Onulf directed his steps towards Constantinople, where he sullied, by the assassination of a generous benefactor, the fame which he had acquired in arms. His brother Odoacer led a wandering life among the barbarians of Noricum, with a mind and a fortune suited to the most desperate adventures; and when he had fixed his choice, he piously visited the cell of Severinus, the popular saint of the country, to solicit his approbation and blessing. The lowness of the door would not admit the lofty stature of Odoacer.

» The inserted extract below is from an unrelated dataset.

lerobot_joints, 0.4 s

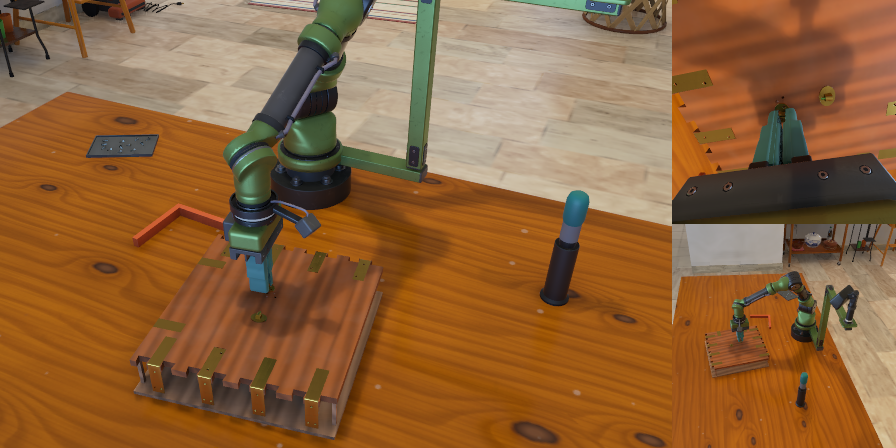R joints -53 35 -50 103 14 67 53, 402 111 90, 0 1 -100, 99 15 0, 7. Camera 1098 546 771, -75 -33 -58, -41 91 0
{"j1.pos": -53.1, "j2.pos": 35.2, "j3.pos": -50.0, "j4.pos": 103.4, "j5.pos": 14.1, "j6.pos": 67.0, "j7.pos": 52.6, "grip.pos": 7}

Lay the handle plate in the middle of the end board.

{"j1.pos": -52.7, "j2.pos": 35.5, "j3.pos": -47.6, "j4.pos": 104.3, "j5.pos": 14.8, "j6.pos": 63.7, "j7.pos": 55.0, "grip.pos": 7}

He was obliged to stoop, but in that humble attitude the saint could discern the symptoms of his future greatness; and addressing him in a prophetic tone," Pursue,” said he, "your design; proceed to Italy; you will soon cast away this coarse garment of skins; and your wealth will be adequate to the liberality of your mind." The barbarian, whose daring spirit accepted and ratified the prediction, was admitted into the service of the Western Empire, and soon obtained an honourable rank in the guards. His manners were gradually polished, his military skill was improved, and the confederates of Italy would not have elected him for their general unless the exploits of Odoacer had established a high opinion of his courage and capacity. Their military acclamations saluted him with the title of king: but he abstained, during his whole reign, from the use of the purple and diadem, lest he should offend those princes whose subjects, by their accidental mixture, had formed the victorious army which time and policy might insensibly unite into a great

nation.

Royalty was familiar to the barbarians, and the submissive people of Italy was prepared to obey, without a murmur, the authority which he should condescend to exercise as the vicegerent of the emperor of the West. But Odoacer had resolved to abolish that useless and expensive office; and such is the weight of ancient prejudice that it required some boldness and penetration to discover the extreme facility of the enterprise. The unfortunate Augustulus was made the instrument of his own disgrace; he signified his resignation to the senate; and that assembly, in their last act of obedience to a Roman prince, still affected the spirit of freedom and the forms of the constitution. An epistle was addressed, by their unanimous decree, to the emperor Zeno, the son-in-law and successor of Leo; who had lately been restored, after a short rebellion, to the Byzantine throne. They solemnly disclaim the necessity, or even the wish, of continuing any longer the imperial succession in Italy; since, in their opinion, the majesty of a sole monarch is sufficient to pervade and protect, at the same time, both the East and the West. In their own name, and in the name of the people, they consent that the seat of universal empire shall be transferred from Rome to Constantinople; and they basely renounce the right of choosing their master, the only vestige that yet remained of the authority which had given laws to the world. The republic - they repeat that name without a blush - might safely confide in the civil and military virtues of Odoacer; and they humbly request that the emperor would invest him with the title of patrician and the administration of the diocese of Italy.

The deputies of the senate were received at Constantinople with some marks of displeasure and indignation; and when they were admitted to the audience of Zeno, he sternly reproached them with their treatment of the two emperors, Anthemius and Nepos, whom the East had successively granted to the prayers of Italy. "The first," continued he, "you have

[476 A.D.] murdered, the second you have expelled; but the second is still alive, and whilst he lives he is your lawful sovereign." But the prudent Zeno soon deserted the hopeless cause of his abdicated colleague. His vanity was gratified by the title of sole emperor, and by the statues erected to his honour in the several quarters of Rome; he entertained a friendly, though ambiguous, correspondence with the patrician Odoacer; and he gratefully accepted the imperial ensigns, the sacred ornaments of the throne and palace, which the barbarian was not unwilling to remove from the sight of the people.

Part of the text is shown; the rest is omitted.